Recommended Buff it settings for transcription
EQ: enable the high-pass filter (cuts low rumble and HVAC noise); preset "Clarity" or "Podcast." Finishing: enable silence removal (suppresses hallucination), enable the compressor (evens out volume), set loudness to -16 LUFS (makes quiet speech easier to recognize). Output: WAV recommended (avoids re-encoding artifacts). Drop the exported file back in and run transcription on it.
Code-switched audio
Whisper handles mixed-language audio but is biased toward the forced language token. For meetings that switch frequently, pick the dominant language and correct mistakes in post.
Common error patterns
People’s names, place names, technical terms, acronyms, and recent proper nouns (post-training-cutoff).
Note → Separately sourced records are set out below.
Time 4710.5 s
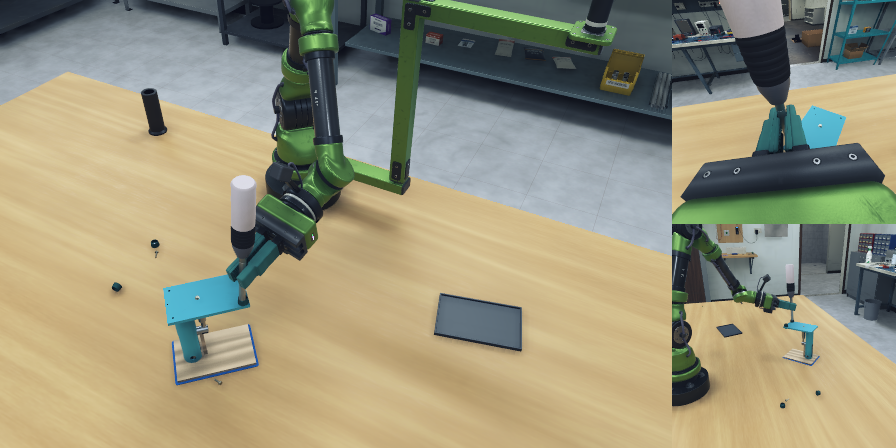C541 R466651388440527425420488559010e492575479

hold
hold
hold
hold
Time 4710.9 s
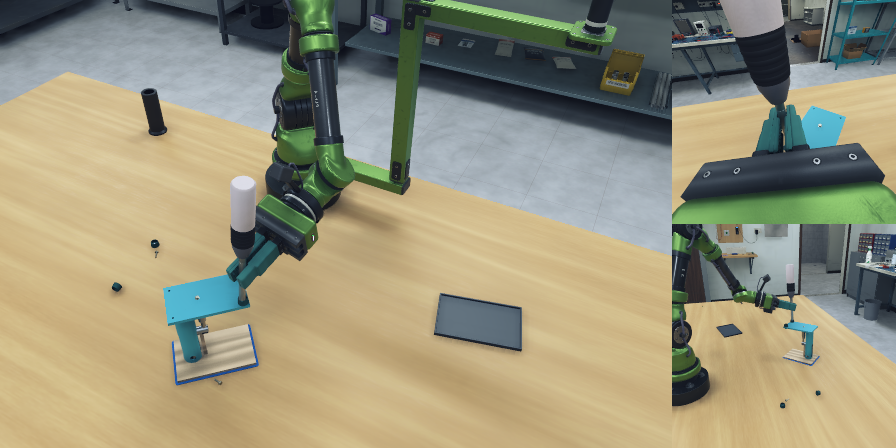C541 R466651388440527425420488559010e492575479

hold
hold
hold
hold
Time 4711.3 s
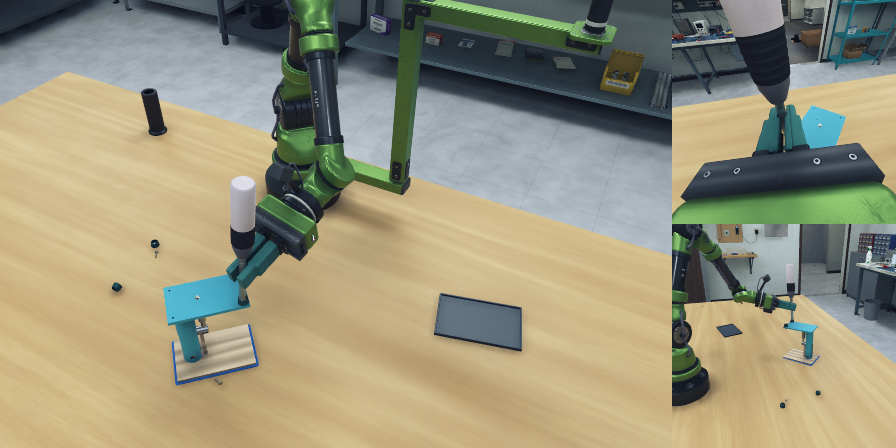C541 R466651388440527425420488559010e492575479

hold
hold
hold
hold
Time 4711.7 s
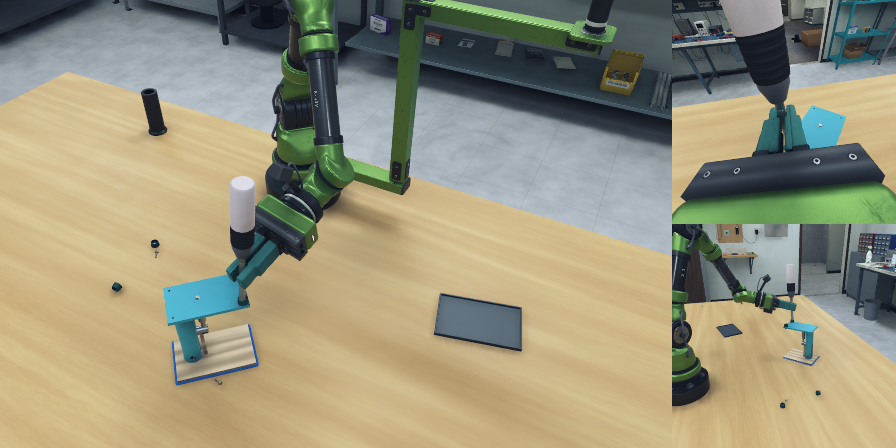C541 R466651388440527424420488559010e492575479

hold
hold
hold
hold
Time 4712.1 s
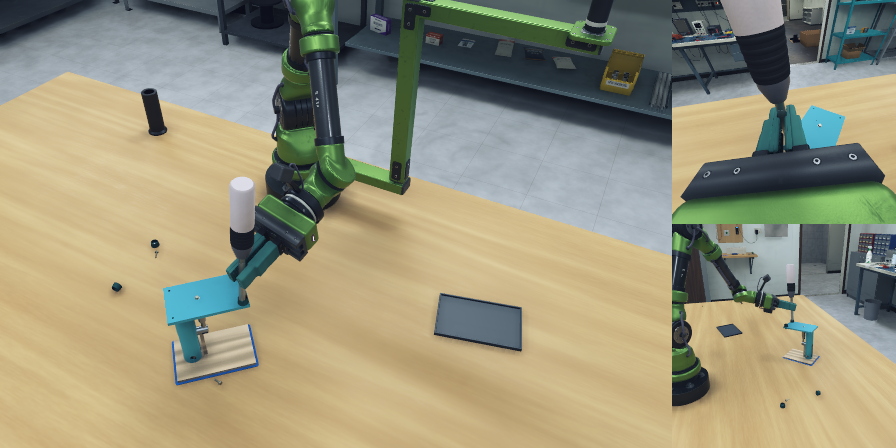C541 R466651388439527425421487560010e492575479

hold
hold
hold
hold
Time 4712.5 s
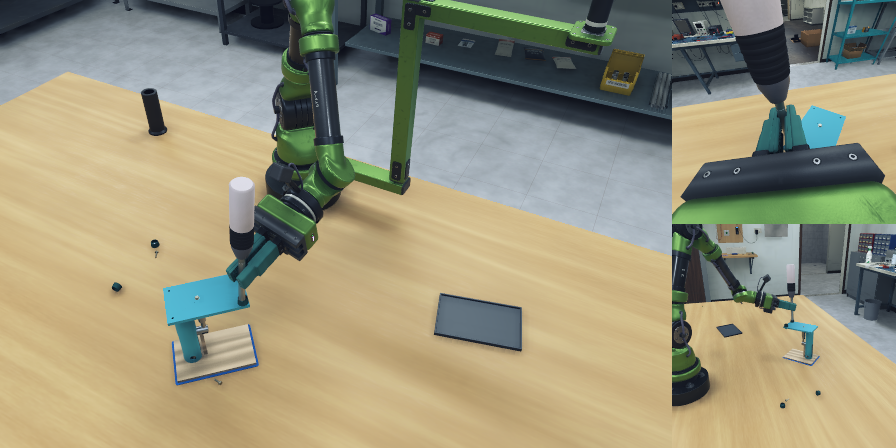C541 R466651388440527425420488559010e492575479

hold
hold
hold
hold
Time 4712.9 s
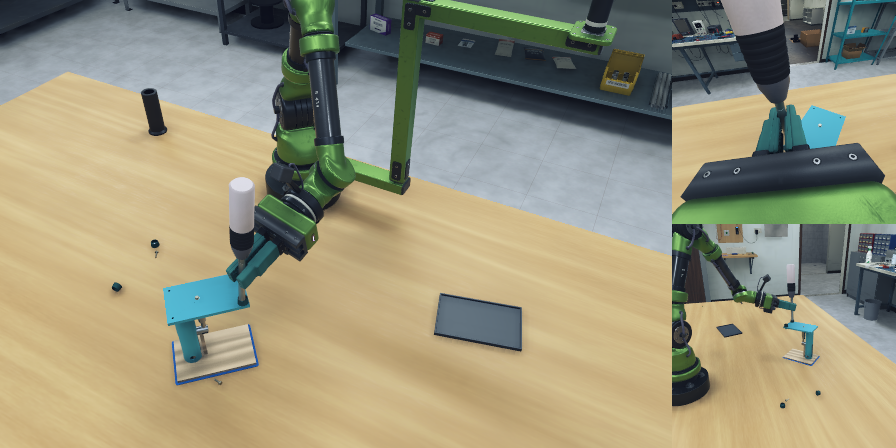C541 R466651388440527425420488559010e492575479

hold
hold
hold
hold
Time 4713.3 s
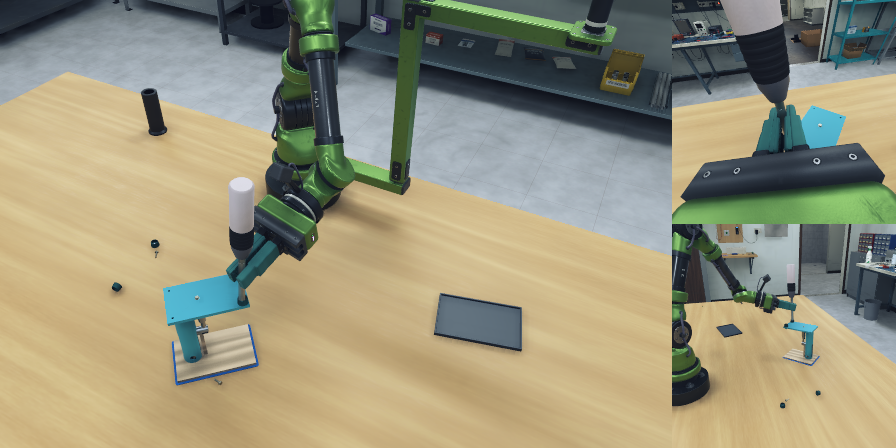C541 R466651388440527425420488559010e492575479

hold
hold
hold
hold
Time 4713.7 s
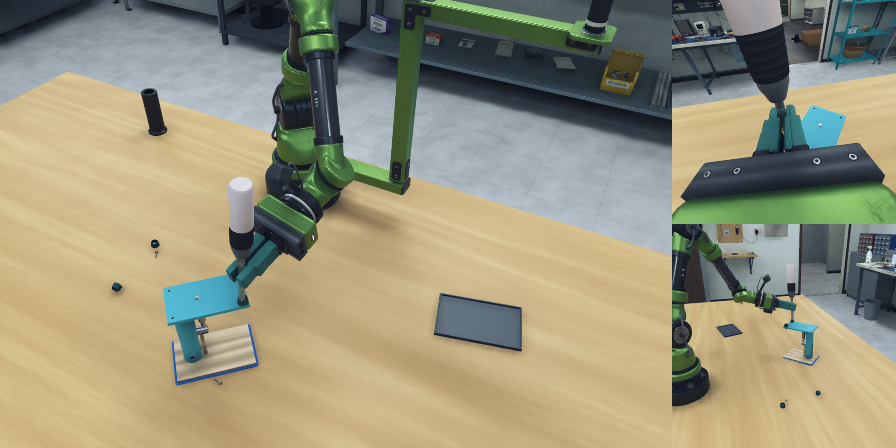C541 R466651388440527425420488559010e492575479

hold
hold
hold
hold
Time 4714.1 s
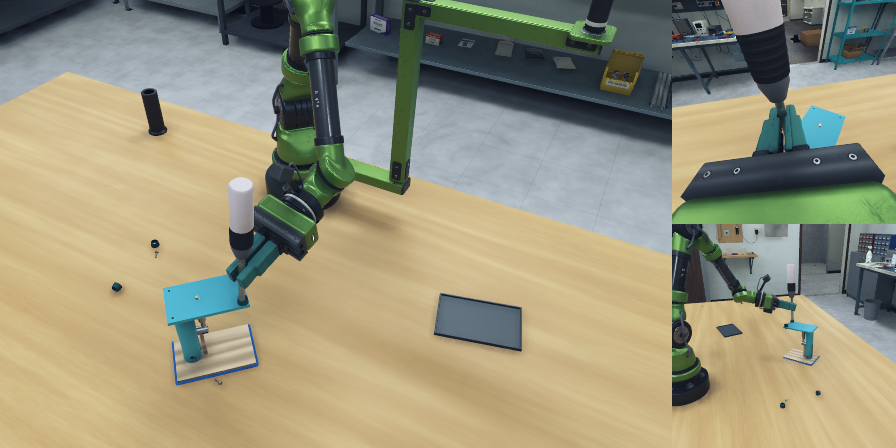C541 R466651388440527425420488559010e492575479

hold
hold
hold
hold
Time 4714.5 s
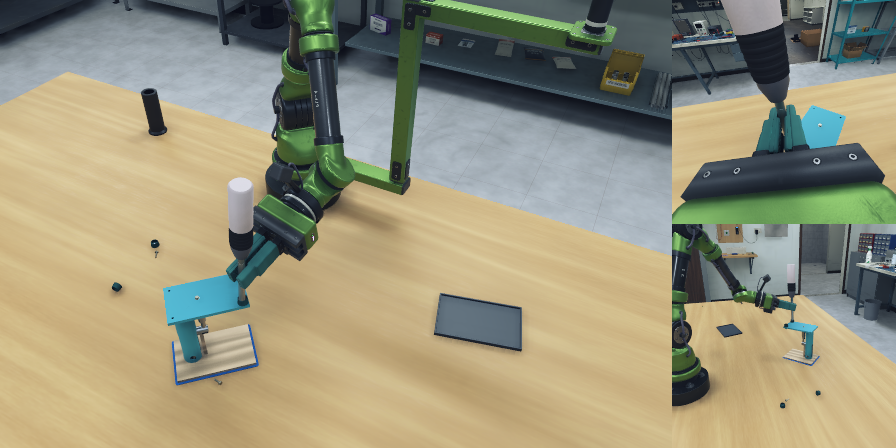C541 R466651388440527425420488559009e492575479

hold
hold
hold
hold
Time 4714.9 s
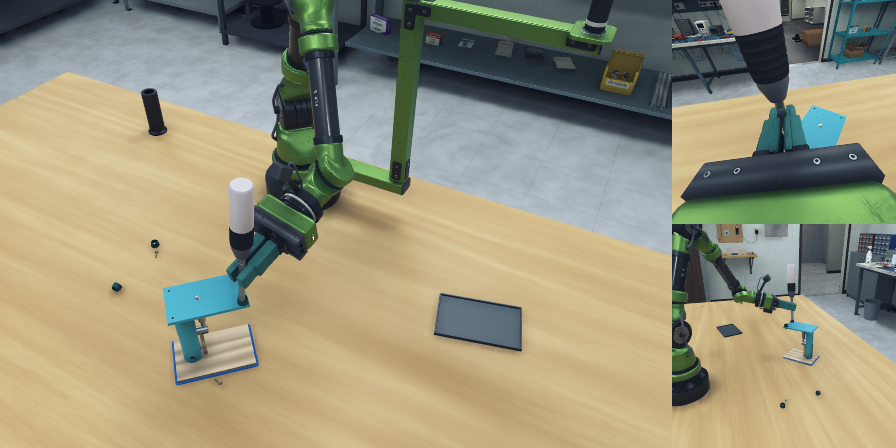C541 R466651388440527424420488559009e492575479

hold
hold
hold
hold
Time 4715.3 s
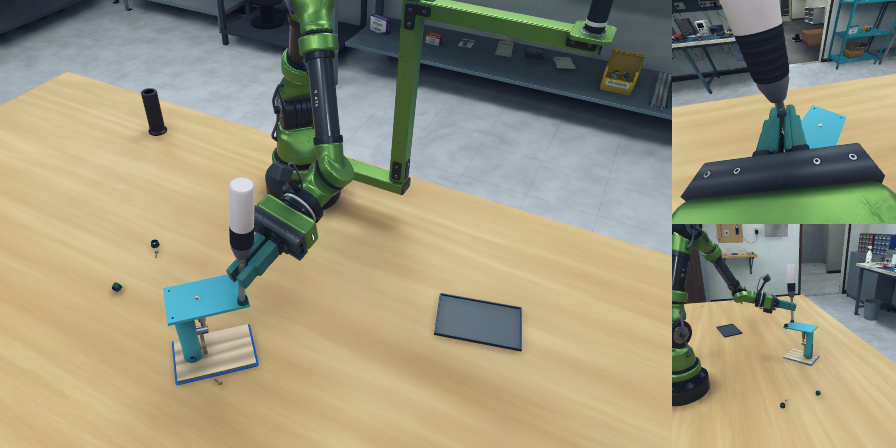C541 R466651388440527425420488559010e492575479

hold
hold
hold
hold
The high-quality model handles these markedly better than the standard model.
Hallucination on silence
Given silence or very low audio, Whisper sometimes outputs text from common YouTube subtitle phrases ("Thanks for watching" etc.) that appeared in its training data. Re-uploading audio that was processed with silence removal in Buff it suppresses this.